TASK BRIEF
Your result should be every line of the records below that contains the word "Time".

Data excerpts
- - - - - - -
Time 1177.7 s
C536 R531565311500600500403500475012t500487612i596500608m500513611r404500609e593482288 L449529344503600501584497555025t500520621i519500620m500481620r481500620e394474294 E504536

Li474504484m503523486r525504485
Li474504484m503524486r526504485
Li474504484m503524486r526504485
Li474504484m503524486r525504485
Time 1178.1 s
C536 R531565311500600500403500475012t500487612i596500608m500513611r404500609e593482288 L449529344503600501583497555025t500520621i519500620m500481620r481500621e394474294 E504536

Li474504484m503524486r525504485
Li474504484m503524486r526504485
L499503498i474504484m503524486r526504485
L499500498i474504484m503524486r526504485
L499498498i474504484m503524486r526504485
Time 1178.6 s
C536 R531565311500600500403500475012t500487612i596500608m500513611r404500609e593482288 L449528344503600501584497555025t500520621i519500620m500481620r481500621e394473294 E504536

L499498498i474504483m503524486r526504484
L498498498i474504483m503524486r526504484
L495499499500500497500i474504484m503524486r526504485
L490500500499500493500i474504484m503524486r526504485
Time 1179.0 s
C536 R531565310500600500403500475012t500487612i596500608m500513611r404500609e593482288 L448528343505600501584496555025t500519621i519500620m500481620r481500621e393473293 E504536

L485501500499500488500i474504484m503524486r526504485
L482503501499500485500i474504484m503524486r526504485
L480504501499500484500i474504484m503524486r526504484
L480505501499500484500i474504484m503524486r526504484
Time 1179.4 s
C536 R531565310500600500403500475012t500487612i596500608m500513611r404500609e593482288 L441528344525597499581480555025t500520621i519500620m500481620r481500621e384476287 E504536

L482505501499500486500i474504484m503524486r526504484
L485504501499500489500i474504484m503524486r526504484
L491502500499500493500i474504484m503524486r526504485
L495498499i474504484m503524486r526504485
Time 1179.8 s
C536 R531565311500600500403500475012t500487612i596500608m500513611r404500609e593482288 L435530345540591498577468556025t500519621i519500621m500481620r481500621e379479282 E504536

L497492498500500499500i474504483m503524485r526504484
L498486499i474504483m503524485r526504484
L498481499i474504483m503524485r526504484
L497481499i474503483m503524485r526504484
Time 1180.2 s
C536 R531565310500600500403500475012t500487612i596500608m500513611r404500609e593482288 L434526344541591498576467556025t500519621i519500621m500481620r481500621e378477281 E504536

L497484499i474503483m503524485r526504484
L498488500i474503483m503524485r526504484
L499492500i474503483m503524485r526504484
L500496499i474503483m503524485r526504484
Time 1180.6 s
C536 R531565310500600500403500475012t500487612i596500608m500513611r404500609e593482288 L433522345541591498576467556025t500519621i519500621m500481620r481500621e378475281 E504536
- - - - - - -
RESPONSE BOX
Time 1177.7 s
Time 1178.1 s
Time 1178.6 s
Time 1179.0 s
Time 1179.4 s
Time 1179.8 s
Time 1180.2 s
Time 1180.6 s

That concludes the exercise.